Operating cost increases had a negative effect on the Company during the second quarter of 2000. Although there has been little inflation in the cost of raw materials, operating margins were decreased by inflationary pressures in fuel and transportation, wages, employee benefits, and packaging. While the Company attempts to mitigate the impact of cost increases, there are no guarantees that cost increases will not have an adverse impact on the year 2000. Inflation did not have a material effect on the Company's operations for 1999.

The Company historically has experienced significant seasonality in its sales primarily due to the purchasing cycle of educational institutions. Historical trends indicate that the first and fourth fiscal quarters will each generate approximately 20% of annual sales and the second and third fiscal quarters will each generate approximately 30% of annual sales. The 1999 acquisition is not expected to change this pattern.

Other than the foregoing, management knows of no trends, demands, or uncertainties that are reasonably likely to have a material impact on the Company's results of operations.

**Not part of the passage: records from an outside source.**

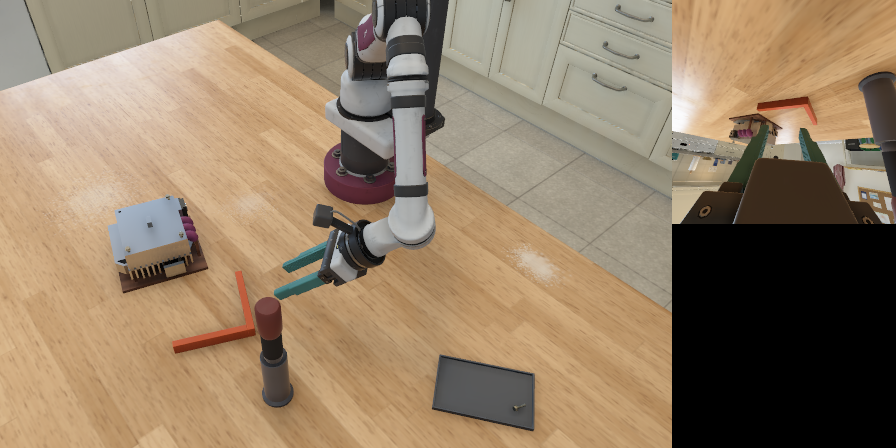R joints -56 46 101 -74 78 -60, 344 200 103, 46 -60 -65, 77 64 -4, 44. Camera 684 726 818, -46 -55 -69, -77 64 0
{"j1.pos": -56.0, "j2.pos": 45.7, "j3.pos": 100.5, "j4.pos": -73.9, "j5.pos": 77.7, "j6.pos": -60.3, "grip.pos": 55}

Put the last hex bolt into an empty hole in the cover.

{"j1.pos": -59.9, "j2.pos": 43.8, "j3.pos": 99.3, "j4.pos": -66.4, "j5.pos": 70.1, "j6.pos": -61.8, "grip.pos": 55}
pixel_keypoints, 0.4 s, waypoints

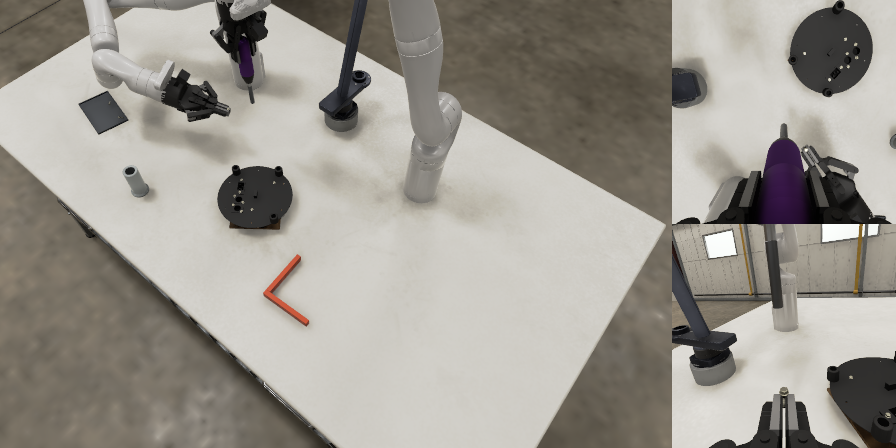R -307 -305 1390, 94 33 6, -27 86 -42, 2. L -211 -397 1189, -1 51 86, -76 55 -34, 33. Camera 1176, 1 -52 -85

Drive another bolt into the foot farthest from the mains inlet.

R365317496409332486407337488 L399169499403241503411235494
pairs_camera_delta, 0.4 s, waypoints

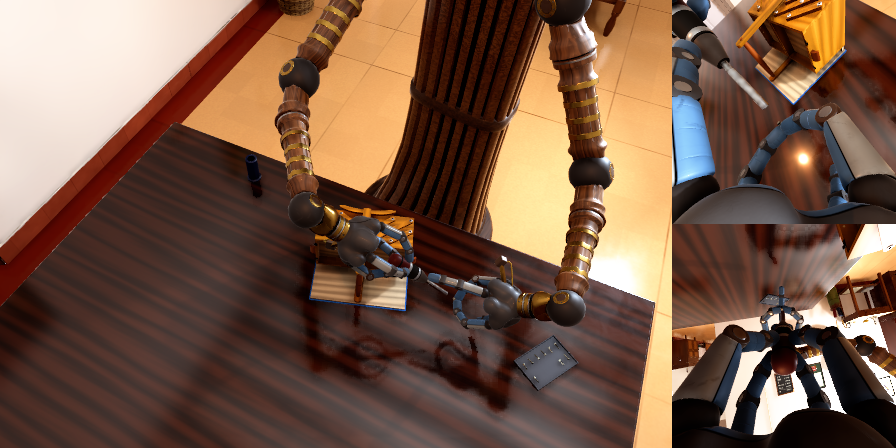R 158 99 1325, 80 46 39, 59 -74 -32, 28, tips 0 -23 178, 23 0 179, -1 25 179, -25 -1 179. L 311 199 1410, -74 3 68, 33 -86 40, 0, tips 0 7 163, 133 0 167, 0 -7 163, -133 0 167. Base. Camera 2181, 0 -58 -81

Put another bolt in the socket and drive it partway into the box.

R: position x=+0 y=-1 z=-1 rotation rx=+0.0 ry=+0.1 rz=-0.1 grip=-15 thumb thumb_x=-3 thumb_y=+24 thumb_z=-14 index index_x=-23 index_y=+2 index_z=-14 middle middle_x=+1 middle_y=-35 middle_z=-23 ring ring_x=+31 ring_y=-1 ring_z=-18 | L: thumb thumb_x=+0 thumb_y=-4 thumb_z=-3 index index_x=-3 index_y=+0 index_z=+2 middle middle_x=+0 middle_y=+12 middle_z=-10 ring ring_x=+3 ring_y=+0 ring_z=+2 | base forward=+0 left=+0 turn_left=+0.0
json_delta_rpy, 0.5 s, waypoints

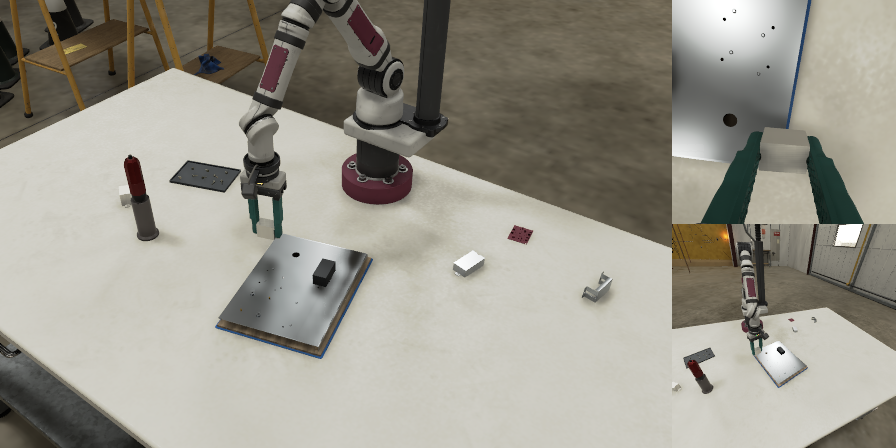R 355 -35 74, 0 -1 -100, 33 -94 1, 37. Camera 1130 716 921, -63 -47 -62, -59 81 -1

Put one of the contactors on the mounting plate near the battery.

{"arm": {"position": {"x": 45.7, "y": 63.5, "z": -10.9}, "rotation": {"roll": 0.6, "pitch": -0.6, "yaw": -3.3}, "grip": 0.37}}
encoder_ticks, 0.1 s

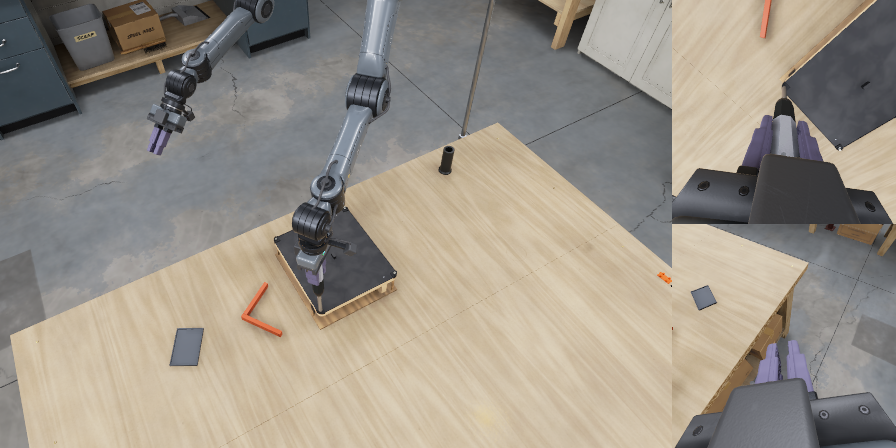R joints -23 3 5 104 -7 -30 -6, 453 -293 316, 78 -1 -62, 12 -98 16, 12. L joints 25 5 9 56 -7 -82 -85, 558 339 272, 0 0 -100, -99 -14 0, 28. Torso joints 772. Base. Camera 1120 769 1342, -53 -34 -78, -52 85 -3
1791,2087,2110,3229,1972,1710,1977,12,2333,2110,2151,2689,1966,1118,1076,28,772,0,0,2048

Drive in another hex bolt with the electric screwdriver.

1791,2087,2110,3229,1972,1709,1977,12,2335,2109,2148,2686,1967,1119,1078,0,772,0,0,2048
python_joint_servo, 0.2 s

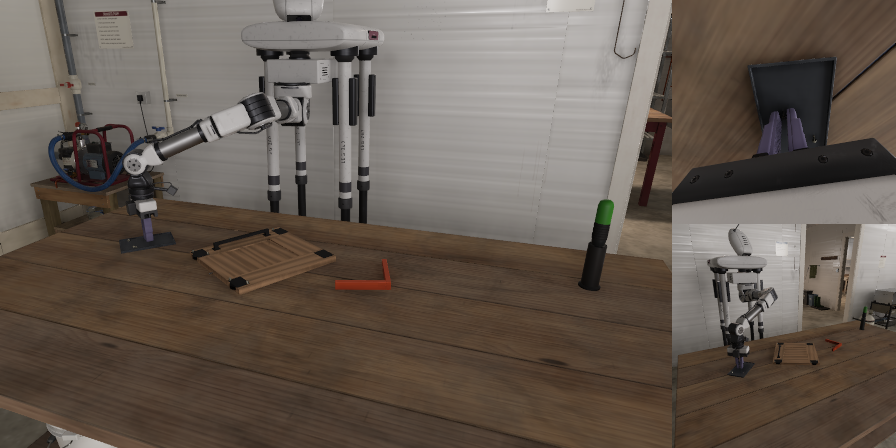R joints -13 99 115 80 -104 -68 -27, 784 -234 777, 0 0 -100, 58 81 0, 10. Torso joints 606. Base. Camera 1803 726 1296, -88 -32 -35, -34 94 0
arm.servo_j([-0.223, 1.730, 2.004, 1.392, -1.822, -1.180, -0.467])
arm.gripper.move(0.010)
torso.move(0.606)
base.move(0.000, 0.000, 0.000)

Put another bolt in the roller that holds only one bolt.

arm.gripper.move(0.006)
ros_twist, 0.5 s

Results of Operations - Six months ending June 30, 2000 Compared to the Six months ending June 30, 1999

The acquisition of To-Sew affects the comparisons of operating results for the six months ending June 30, 2000 compared to the same period ending June 30, 1999.

The Company reported a net loss of ($37,000) for the first half of 2000, compared to a net income of $505,000 for same period of 1999. Basic and diluted loss per share for the first half of 2000 was ($0.03) per share. For the first half of 1999, basic earnings per share were $0.47 and diluted earnings per share were $0.44. The decline in profits is due primarily to a special charge of $379,000 principally representing amounts paid to the resigning directors for acquisition of previously granted stock options plus a stipend for services rendered. In addition, the Company suffered margin erosion resulting from a sales mix shift to lower margin business and inflationary pressure in the Company's cost structure.

The Company's revenues in the first half 2000 were $8,185,000, an increase of $652,000 or 9% from the $7,533,000 of first half 1999. The sales increase is primarily the result of the acquisition of To-Sew. The cost of goods sold for first half ended June 30, 2000, was $4,869,000, an increase of 12% over $4,365,000 in first half 1999. Consolidated gross profits for first half 2000 were $3,316,000, an increase of $148,000 or 5% from $3,168,000 in first half 1999.

Operating expenses increased 12% from $2,468,000 in 1999 to $2,765,000 in 2000. Operating expenses were 34% of sales in 2000 and 33% of sales in 1999.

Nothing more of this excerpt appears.